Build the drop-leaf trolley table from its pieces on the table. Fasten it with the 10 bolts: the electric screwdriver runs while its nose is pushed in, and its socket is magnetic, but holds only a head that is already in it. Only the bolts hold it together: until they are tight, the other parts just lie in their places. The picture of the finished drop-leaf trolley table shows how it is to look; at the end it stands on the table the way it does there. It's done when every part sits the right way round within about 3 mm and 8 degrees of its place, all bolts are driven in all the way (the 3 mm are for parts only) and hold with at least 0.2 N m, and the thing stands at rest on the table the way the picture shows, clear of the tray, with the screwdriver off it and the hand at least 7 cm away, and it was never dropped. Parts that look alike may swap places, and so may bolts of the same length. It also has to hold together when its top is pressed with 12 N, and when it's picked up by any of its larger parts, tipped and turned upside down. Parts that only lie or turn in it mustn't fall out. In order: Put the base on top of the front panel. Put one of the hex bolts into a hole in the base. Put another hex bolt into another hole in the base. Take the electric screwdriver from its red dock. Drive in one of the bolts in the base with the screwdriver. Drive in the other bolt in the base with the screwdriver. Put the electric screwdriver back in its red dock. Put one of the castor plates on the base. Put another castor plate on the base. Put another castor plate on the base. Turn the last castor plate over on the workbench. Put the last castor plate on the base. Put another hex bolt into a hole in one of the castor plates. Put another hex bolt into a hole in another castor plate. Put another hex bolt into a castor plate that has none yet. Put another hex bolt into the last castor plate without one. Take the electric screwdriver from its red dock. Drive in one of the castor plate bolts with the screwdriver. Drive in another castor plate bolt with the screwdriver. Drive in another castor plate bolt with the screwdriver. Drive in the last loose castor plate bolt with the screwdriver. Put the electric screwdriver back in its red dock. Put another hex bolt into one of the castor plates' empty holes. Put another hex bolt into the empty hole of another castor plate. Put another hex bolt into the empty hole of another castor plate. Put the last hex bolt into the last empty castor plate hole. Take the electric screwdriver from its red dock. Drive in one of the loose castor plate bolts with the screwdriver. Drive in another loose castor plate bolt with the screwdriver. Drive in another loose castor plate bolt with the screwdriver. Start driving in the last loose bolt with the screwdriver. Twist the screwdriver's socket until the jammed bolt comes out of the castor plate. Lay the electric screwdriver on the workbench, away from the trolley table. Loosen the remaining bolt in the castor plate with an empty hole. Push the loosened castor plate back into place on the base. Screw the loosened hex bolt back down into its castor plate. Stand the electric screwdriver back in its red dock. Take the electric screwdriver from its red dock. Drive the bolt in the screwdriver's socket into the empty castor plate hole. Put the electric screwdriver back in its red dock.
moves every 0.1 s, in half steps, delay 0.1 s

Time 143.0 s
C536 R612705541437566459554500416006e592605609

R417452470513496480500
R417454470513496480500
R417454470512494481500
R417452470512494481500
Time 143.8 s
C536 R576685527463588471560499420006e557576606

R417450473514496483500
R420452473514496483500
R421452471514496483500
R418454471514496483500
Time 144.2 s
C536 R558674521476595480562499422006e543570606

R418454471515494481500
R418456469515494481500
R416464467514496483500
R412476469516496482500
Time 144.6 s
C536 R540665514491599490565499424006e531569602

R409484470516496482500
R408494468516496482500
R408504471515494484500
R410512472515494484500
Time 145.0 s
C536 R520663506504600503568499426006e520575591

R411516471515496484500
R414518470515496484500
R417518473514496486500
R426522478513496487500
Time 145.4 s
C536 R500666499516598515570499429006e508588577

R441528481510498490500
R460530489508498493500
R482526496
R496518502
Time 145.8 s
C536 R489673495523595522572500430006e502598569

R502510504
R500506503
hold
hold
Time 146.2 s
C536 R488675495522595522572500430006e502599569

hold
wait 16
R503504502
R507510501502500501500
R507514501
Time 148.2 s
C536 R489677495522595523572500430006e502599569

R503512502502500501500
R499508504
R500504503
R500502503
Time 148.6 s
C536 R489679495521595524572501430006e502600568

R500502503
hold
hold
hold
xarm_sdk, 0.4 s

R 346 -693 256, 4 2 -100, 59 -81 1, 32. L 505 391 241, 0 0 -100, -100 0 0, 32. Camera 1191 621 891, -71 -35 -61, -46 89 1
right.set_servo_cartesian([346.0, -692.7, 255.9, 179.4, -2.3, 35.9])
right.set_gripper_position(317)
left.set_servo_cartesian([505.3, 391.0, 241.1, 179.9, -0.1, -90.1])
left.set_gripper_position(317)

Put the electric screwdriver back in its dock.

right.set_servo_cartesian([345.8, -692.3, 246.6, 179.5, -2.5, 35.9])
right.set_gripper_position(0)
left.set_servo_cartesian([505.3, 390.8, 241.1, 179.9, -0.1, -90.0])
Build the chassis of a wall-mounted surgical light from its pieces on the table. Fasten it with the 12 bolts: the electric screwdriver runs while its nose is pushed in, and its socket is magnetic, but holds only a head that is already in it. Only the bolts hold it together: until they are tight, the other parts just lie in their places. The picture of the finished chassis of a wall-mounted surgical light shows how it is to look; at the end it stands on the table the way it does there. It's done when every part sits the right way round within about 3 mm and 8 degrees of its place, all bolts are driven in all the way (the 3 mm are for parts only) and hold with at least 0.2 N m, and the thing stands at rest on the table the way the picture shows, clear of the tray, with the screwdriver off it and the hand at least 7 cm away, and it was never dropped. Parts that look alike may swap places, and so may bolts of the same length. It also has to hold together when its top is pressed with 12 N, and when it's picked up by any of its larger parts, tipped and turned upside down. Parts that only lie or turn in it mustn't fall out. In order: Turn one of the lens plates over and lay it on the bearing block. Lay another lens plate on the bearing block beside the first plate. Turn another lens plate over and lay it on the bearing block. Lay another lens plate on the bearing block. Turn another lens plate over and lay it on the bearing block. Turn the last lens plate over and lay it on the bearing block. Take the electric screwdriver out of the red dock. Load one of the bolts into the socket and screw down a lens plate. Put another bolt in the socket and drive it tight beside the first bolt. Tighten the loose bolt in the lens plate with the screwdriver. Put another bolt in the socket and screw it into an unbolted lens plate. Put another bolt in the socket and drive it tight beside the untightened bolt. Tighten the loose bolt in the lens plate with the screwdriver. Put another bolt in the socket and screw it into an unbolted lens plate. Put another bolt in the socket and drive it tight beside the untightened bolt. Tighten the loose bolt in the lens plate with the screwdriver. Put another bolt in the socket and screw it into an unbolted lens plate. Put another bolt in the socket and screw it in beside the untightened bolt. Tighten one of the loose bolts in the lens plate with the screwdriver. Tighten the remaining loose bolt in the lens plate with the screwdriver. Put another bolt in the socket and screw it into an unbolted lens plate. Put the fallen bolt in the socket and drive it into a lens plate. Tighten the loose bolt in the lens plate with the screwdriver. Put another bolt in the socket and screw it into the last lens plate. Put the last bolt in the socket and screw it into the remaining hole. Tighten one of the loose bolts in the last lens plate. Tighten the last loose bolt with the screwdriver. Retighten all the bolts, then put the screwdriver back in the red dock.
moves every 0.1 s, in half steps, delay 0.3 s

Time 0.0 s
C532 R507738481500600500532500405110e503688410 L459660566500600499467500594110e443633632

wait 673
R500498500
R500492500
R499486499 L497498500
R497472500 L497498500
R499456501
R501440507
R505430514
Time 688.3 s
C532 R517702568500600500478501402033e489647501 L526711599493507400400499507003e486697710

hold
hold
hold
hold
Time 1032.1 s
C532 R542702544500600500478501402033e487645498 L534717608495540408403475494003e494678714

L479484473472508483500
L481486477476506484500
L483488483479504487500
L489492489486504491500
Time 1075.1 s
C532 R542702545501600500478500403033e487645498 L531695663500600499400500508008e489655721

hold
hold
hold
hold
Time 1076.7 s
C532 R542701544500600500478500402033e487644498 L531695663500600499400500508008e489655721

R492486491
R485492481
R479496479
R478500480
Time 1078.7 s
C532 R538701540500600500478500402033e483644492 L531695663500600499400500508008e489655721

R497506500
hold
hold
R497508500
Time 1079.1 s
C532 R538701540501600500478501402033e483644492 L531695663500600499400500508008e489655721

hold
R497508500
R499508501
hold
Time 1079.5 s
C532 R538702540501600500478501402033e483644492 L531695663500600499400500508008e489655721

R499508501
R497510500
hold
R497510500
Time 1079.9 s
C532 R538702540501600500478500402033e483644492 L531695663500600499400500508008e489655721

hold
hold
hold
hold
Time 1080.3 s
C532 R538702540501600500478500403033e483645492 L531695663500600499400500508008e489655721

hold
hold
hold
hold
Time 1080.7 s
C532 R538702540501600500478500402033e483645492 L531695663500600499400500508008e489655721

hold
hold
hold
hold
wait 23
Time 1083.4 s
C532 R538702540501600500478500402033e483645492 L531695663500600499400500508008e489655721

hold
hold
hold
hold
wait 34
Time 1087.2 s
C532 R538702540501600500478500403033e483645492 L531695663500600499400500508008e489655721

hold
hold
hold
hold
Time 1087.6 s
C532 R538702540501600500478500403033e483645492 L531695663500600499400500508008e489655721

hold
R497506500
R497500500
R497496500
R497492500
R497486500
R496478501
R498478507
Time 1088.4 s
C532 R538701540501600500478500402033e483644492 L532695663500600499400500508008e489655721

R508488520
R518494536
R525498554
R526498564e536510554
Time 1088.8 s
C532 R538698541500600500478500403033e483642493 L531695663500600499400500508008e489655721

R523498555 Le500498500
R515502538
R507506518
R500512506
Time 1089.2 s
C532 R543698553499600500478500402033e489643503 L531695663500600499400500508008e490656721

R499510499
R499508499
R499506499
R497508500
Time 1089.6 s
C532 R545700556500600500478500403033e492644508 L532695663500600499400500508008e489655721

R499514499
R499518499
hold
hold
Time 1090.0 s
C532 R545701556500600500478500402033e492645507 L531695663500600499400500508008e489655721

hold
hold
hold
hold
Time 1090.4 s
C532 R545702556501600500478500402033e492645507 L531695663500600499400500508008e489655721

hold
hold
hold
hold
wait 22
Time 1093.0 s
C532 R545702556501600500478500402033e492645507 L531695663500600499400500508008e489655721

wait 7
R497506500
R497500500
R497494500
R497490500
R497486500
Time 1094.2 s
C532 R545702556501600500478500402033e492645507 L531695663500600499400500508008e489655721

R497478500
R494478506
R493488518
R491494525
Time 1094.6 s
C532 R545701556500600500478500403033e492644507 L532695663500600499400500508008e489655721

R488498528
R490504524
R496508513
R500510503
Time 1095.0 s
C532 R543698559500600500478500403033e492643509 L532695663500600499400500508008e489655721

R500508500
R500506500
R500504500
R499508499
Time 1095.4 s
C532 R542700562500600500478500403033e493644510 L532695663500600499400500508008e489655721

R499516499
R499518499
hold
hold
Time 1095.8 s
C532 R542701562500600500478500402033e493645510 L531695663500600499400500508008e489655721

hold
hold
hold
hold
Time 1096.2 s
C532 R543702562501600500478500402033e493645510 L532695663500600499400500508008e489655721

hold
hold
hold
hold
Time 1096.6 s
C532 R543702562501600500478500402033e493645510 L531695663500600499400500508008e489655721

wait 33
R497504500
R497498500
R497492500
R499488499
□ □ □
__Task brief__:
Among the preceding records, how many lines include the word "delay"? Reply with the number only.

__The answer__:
2